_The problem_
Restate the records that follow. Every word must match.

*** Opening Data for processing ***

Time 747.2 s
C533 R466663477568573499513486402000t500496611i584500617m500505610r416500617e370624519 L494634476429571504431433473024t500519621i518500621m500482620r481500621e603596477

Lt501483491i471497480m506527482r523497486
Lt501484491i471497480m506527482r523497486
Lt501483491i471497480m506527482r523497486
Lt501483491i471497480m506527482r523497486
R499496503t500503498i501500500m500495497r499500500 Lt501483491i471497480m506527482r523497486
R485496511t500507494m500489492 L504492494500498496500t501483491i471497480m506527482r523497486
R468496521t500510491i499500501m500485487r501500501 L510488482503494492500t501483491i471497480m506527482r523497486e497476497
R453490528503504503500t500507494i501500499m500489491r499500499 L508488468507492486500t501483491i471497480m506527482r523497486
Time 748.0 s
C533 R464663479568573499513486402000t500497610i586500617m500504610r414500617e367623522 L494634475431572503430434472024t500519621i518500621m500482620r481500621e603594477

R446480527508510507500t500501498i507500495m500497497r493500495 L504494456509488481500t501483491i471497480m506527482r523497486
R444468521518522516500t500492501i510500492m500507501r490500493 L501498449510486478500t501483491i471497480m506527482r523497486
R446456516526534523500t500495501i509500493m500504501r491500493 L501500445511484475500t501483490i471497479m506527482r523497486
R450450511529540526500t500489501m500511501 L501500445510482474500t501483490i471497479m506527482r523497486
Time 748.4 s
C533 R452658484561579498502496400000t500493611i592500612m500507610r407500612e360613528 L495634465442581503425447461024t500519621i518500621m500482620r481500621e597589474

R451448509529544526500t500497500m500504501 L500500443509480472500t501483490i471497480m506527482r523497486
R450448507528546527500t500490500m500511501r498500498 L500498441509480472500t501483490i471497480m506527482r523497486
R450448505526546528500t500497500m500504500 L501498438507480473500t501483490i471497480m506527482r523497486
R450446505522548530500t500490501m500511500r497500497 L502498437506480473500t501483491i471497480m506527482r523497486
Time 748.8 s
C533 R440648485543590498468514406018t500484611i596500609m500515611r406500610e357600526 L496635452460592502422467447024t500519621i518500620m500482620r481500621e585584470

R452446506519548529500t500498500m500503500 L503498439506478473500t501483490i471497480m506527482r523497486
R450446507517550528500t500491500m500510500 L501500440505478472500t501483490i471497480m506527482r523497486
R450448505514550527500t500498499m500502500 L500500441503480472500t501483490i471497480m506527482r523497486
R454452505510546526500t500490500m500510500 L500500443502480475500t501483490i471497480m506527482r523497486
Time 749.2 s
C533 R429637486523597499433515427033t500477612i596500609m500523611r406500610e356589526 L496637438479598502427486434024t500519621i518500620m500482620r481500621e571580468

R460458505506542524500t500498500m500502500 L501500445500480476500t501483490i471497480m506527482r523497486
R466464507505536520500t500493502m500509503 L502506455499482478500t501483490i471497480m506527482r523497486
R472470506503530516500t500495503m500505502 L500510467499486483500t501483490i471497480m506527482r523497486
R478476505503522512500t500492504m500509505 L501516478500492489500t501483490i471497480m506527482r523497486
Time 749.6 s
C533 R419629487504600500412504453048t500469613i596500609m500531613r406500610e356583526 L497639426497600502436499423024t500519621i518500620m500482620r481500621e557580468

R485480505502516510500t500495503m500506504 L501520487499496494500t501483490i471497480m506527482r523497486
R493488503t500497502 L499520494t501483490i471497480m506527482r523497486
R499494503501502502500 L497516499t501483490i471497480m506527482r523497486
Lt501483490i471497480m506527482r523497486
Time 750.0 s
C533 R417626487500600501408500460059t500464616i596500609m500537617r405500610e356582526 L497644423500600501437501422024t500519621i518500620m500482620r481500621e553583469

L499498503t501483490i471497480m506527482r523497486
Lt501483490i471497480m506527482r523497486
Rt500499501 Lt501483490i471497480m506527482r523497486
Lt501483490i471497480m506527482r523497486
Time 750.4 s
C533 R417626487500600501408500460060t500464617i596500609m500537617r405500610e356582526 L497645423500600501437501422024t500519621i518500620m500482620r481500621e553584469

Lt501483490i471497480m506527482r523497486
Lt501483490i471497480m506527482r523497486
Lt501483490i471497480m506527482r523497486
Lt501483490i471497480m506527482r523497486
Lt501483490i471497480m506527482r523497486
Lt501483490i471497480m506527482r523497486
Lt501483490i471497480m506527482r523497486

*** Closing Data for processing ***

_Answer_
Time 747.2 s
C533 R466663477568573499513486402000t500496611i584500617m500505610r416500617e370624519 L494634476429571504431433473024t500519621i518500621m500482620r481500621e603596477

Lt501483491i471497480m506527482r523497486
Lt501484491i471497480m506527482r523497486
Lt501483491i471497480m506527482r523497486
Lt501483491i471497480m506527482r523497486
R499496503t500503498i501500500m500495497r499500500 Lt501483491i471497480m506527482r523497486
R485496511t500507494m500489492 L504492494500498496500t501483491i471497480m506527482r523497486
R468496521t500510491i499500501m500485487r501500501 L510488482503494492500t501483491i471497480m506527482r523497486e497476497
R453490528503504503500t500507494i501500499m500489491r499500499 L508488468507492486500t501483491i471497480m506527482r523497486
Time 748.0 s
C533 R464663479568573499513486402000t500497610i586500617m500504610r414500617e367623522 L494634475431572503430434472024t500519621i518500621m500482620r481500621e603594477

R446480527508510507500t500501498i507500495m500497497r493500495 L504494456509488481500t501483491i471497480m506527482r523497486
R444468521518522516500t500492501i510500492m500507501r490500493 L501498449510486478500t501483491i471497480m506527482r523497486
R446456516526534523500t500495501i509500493m500504501r491500493 L501500445511484475500t501483490i471497479m506527482r523497486
R450450511529540526500t500489501m500511501 L501500445510482474500t501483490i471497479m506527482r523497486
Time 748.4 s
C533 R452658484561579498502496400000t500493611i592500612m500507610r407500612e360613528 L495634465442581503425447461024t500519621i518500621m500482620r481500621e597589474

R451448509529544526500t500497500m500504501 L500500443509480472500t501483490i471497480m506527482r523497486
R450448507528546527500t500490500m500511501r498500498 L500498441509480472500t501483490i471497480m506527482r523497486
R450448505526546528500t500497500m500504500 L501498438507480473500t501483490i471497480m506527482r523497486
R450446505522548530500t500490501m500511500r497500497 L502498437506480473500t501483491i471497480m506527482r523497486
Time 748.8 s
C533 R440648485543590498468514406018t500484611i596500609m500515611r406500610e357600526 L496635452460592502422467447024t500519621i518500620m500482620r481500621e585584470

R452446506519548529500t500498500m500503500 L503498439506478473500t501483490i471497480m506527482r523497486
R450446507517550528500t500491500m500510500 L501500440505478472500t501483490i471497480m506527482r523497486
R450448505514550527500t500498499m500502500 L500500441503480472500t501483490i471497480m506527482r523497486
R454452505510546526500t500490500m500510500 L500500443502480475500t501483490i471497480m506527482r523497486
Time 749.2 s
C533 R429637486523597499433515427033t500477612i596500609m500523611r406500610e356589526 L496637438479598502427486434024t500519621i518500620m500482620r481500621e571580468

R460458505506542524500t500498500m500502500 L501500445500480476500t501483490i471497480m506527482r523497486
R466464507505536520500t500493502m500509503 L502506455499482478500t501483490i471497480m506527482r523497486
R472470506503530516500t500495503m500505502 L500510467499486483500t501483490i471497480m506527482r523497486
R478476505503522512500t500492504m500509505 L501516478500492489500t501483490i471497480m506527482r523497486
Time 749.6 s
C533 R419629487504600500412504453048t500469613i596500609m500531613r406500610e356583526 L497639426497600502436499423024t500519621i518500620m500482620r481500621e557580468

R485480505502516510500t500495503m500506504 L501520487499496494500t501483490i471497480m506527482r523497486
R493488503t500497502 L499520494t501483490i471497480m506527482r523497486
R499494503501502502500 L497516499t501483490i471497480m506527482r523497486
Lt501483490i471497480m506527482r523497486
Time 750.0 s
C533 R417626487500600501408500460059t500464616i596500609m500537617r405500610e356582526 L497644423500600501437501422024t500519621i518500620m500482620r481500621e553583469

L499498503t501483490i471497480m506527482r523497486
Lt501483490i471497480m506527482r523497486
Rt500499501 Lt501483490i471497480m506527482r523497486
Lt501483490i471497480m506527482r523497486
Time 750.4 s
C533 R417626487500600501408500460060t500464617i596500609m500537617r405500610e356582526 L497645423500600501437501422024t500519621i518500620m500482620r481500621e553584469

Lt501483490i471497480m506527482r523497486
Lt501483490i471497480m506527482r523497486
Lt501483490i471497480m506527482r523497486
Lt501483490i471497480m506527482r523497486
Lt501483490i471497480m506527482r523497486
Lt501483490i471497480m506527482r523497486
Lt501483490i471497480m506527482r523497486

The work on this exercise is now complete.